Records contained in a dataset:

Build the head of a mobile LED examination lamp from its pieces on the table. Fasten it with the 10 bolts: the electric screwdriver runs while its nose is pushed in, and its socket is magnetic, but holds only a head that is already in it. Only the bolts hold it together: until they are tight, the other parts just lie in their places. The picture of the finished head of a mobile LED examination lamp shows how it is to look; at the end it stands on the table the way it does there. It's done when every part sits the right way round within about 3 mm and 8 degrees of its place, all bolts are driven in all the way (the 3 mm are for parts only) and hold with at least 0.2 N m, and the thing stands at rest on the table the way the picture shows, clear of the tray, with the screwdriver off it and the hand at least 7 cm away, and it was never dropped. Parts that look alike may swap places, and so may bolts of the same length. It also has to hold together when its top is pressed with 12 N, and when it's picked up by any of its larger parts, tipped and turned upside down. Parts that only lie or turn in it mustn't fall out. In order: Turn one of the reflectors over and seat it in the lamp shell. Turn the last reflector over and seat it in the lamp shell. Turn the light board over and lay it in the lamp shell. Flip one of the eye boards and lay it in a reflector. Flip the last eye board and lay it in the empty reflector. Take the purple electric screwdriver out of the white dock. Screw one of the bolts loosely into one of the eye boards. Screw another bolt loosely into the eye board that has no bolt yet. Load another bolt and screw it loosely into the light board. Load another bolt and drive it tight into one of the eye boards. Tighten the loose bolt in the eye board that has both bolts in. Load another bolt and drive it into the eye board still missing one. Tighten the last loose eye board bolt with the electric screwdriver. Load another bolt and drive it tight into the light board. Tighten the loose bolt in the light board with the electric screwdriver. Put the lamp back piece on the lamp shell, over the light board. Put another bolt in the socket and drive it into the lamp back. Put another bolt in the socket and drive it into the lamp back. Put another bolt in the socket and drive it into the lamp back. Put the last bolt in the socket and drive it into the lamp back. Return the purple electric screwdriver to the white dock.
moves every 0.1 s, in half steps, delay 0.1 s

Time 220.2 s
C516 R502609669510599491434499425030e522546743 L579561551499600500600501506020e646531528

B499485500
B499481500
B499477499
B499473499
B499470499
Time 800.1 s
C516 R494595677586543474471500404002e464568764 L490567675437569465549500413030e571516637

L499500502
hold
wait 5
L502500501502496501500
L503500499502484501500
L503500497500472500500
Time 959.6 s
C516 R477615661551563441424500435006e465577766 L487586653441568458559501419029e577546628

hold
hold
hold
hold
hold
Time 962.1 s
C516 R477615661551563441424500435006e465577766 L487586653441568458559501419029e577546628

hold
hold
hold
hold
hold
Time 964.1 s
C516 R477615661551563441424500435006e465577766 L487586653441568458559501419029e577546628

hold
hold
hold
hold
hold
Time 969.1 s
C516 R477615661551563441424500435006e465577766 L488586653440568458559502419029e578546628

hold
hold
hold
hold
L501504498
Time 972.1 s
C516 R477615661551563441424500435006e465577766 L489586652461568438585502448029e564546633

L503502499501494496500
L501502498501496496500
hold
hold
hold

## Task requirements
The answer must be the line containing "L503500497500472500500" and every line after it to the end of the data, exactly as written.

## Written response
L503500497500472500500
Time 959.6 s
C516 R477615661551563441424500435006e465577766 L487586653441568458559501419029e577546628

hold
hold
hold
hold
hold
Time 962.1 s
C516 R477615661551563441424500435006e465577766 L487586653441568458559501419029e577546628

hold
hold
hold
hold
hold
Time 964.1 s
C516 R477615661551563441424500435006e465577766 L487586653441568458559501419029e577546628

hold
hold
hold
hold
hold
Time 969.1 s
C516 R477615661551563441424500435006e465577766 L488586653440568458559502419029e578546628

hold
hold
hold
hold
L501504498
Time 972.1 s
C516 R477615661551563441424500435006e465577766 L489586652461568438585502448029e564546633

L503502499501494496500
L501502498501496496500
hold
hold
hold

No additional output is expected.